Odkryto przyczyny "paletozy" w Biedronce! Były kierownik ujawnia zaskakujące szczegóły
2024-12-02
Autor: Marek
Pracownicy Biedronki zdradzają, że kluczowym problemem sieci jest maksymalna opłacalność każdej dostawy. Tiry do sklepów nie mogą dowozić "powietrza", co wpływa na sposób zamawiania produktów.
Wielu kierowników, planując zamówienia, często zmuszonych jest zamawiać towar na zapas. Ci, którzy rezygnują z dostawy, narażają się na ryzyko niedoborów produktów. To powoduje, że palety z towarem gromadzą się w sklepach, a ich ilość czasem przekracza możliwości magazynowe.
Łukasz, były kierownik Biedronki, który przez ponad 10 lat pracował w sieci, wyjaśnia, że nadmiar palet skutkuje ich umieszczaniem na sklepowych alejkach. "Kumulacja palet nie tylko utrudnia zakupy, ale też zagraża bezpieczeństwu klientów," zauważa.

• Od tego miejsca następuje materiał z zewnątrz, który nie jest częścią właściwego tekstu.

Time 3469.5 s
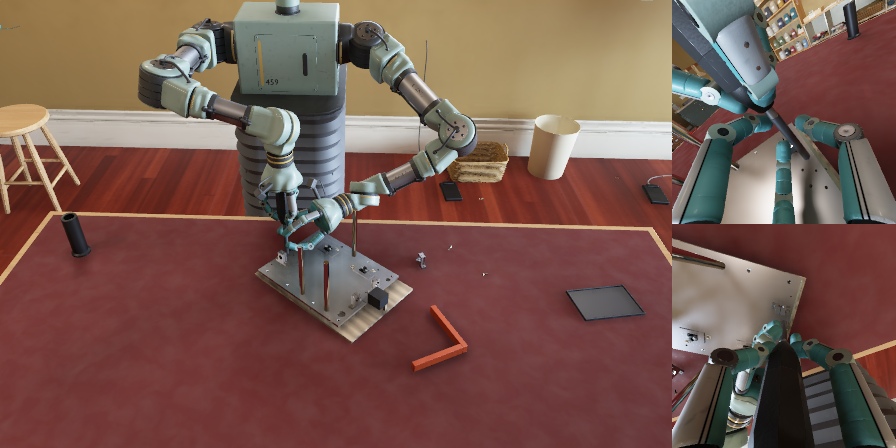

Ostatnio problem ten zyskał na popularności w mediach społecznościowych, gdzie klienci złożyli już petycję w sprawie poprawy sytuacji w sklepach. Co ciekawe, fenomen "paletozu" stał się także inspiracją dla szerokiego wachlarza memów.
Biedronka, będąca największą siecią detaliczną w Polsce, ma aktualnie 3596 sklepów. Dawniej niewielka sieć, obecnie szykuje się do ekspansji na Słowację, gdzie planuje otworzyć pięć nowych marketów jeszcze w 2024 roku. Dodatkowo, w związku z zbliżającymi się świętami, wzrasta częstotliwość dostaw, co jeszcze bardziej zaostrza problem z paletami.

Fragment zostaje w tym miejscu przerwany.